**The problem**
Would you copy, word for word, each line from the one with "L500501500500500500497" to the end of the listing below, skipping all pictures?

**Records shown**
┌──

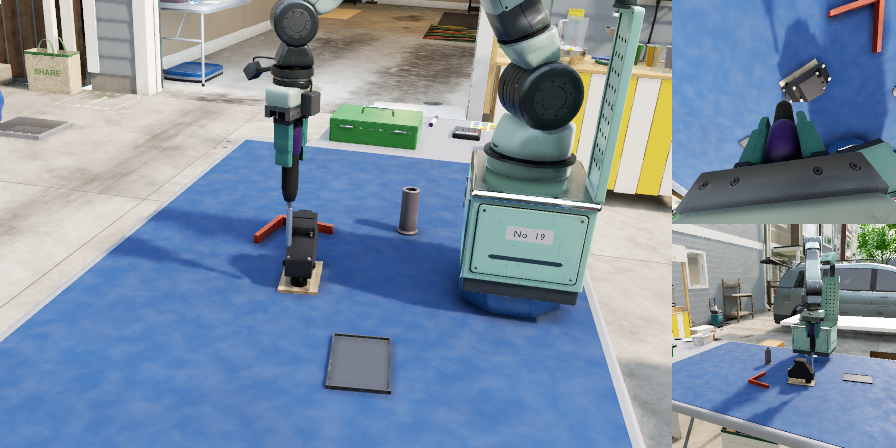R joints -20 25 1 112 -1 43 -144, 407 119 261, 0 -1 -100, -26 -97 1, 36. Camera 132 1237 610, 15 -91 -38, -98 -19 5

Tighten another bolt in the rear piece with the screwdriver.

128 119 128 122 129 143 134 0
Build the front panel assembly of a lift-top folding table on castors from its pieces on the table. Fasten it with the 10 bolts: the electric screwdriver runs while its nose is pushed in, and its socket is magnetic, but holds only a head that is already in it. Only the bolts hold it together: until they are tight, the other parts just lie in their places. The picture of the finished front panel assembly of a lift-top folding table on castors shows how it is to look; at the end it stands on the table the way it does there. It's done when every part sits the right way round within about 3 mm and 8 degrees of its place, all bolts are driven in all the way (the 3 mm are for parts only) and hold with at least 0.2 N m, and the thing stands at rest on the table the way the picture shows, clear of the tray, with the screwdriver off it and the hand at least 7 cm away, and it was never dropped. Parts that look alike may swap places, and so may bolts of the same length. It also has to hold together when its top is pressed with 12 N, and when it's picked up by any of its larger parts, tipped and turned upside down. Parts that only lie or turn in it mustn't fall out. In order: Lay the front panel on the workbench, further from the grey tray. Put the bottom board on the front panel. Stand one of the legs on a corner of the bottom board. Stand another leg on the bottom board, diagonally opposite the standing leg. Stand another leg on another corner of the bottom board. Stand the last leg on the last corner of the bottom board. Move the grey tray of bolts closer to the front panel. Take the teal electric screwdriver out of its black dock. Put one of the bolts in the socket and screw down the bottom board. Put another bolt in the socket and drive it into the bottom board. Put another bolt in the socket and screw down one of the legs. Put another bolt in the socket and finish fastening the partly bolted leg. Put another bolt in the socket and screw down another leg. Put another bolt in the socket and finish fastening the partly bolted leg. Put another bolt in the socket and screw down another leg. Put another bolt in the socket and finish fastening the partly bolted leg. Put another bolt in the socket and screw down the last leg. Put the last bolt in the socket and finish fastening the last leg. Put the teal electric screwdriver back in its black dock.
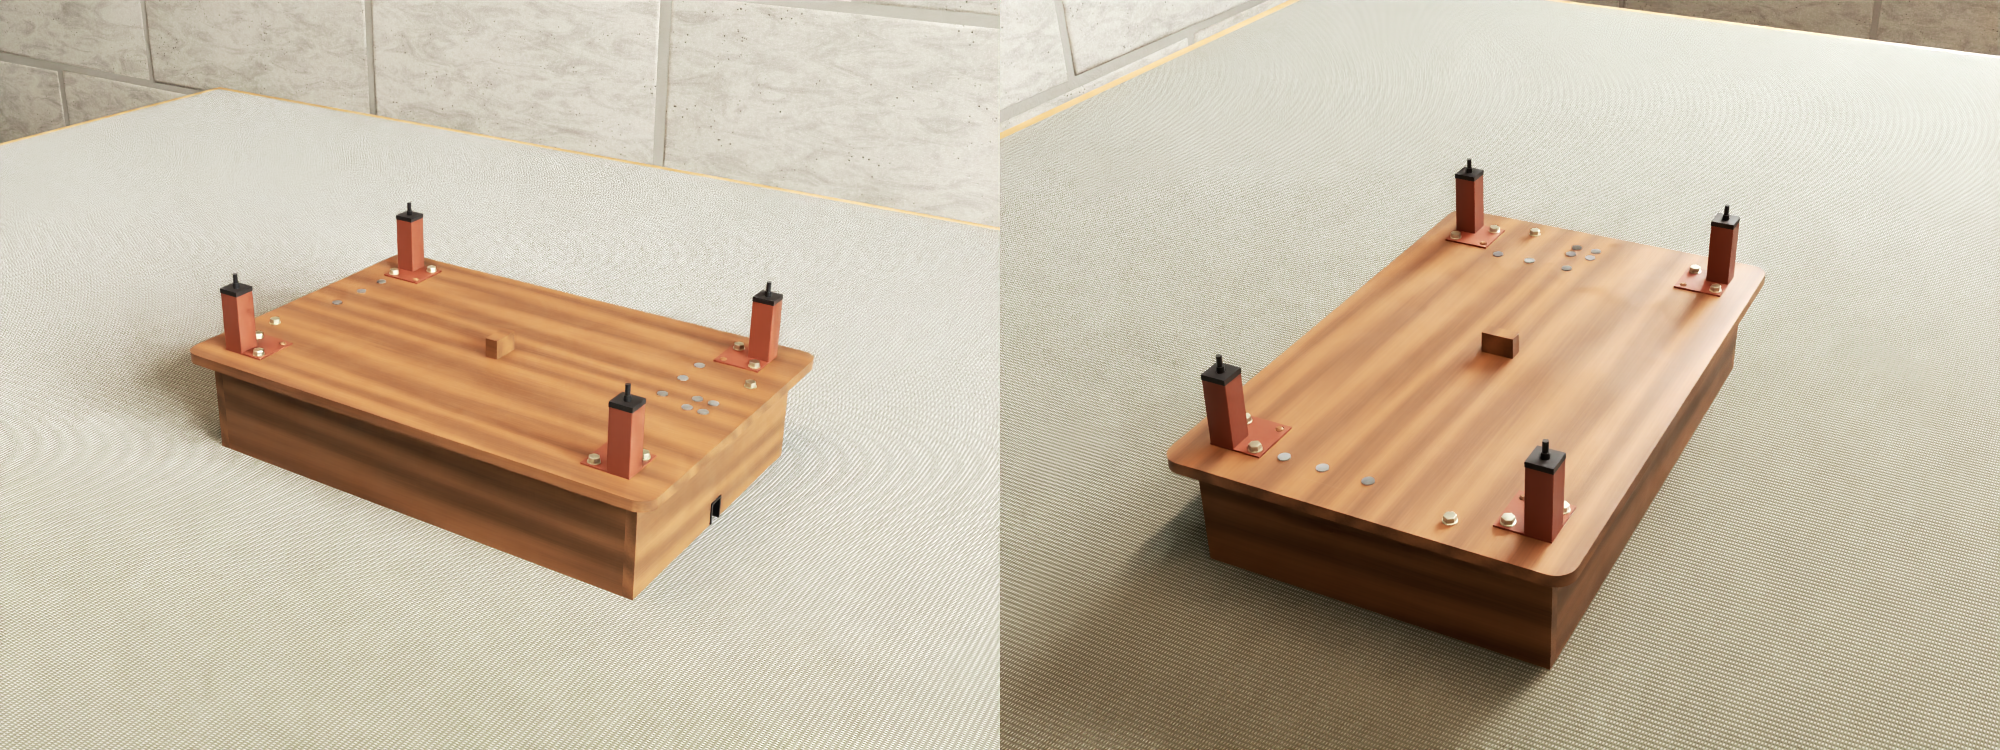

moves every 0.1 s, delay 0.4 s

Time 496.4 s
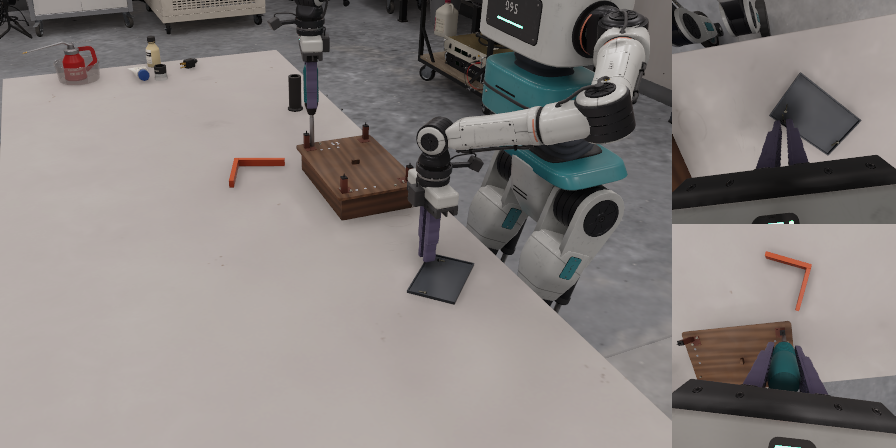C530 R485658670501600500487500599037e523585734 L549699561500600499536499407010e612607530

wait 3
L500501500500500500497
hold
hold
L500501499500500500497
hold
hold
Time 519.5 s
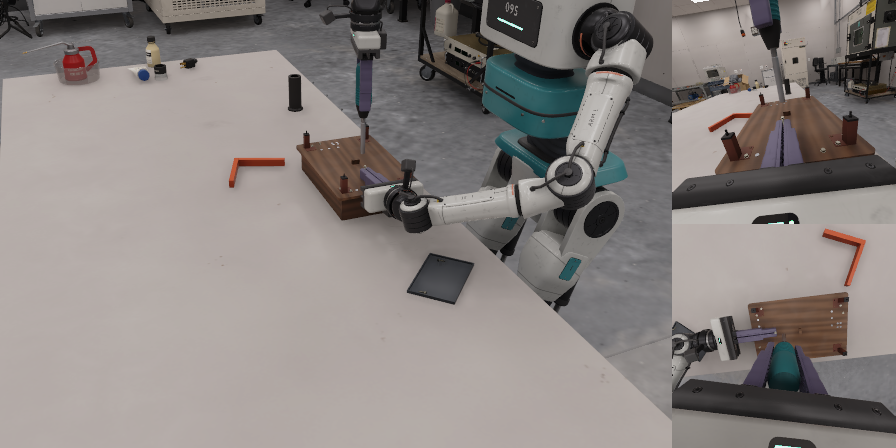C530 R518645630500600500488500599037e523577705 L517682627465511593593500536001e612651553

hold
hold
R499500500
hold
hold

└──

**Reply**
L500501500500500500497
hold
hold
L500501499500500500497
hold
hold
Time 519.5 s
C530 R518645630500600500488500599037e523577705 L517682627465511593593500536001e612651553

hold
hold
R499500500
hold
hold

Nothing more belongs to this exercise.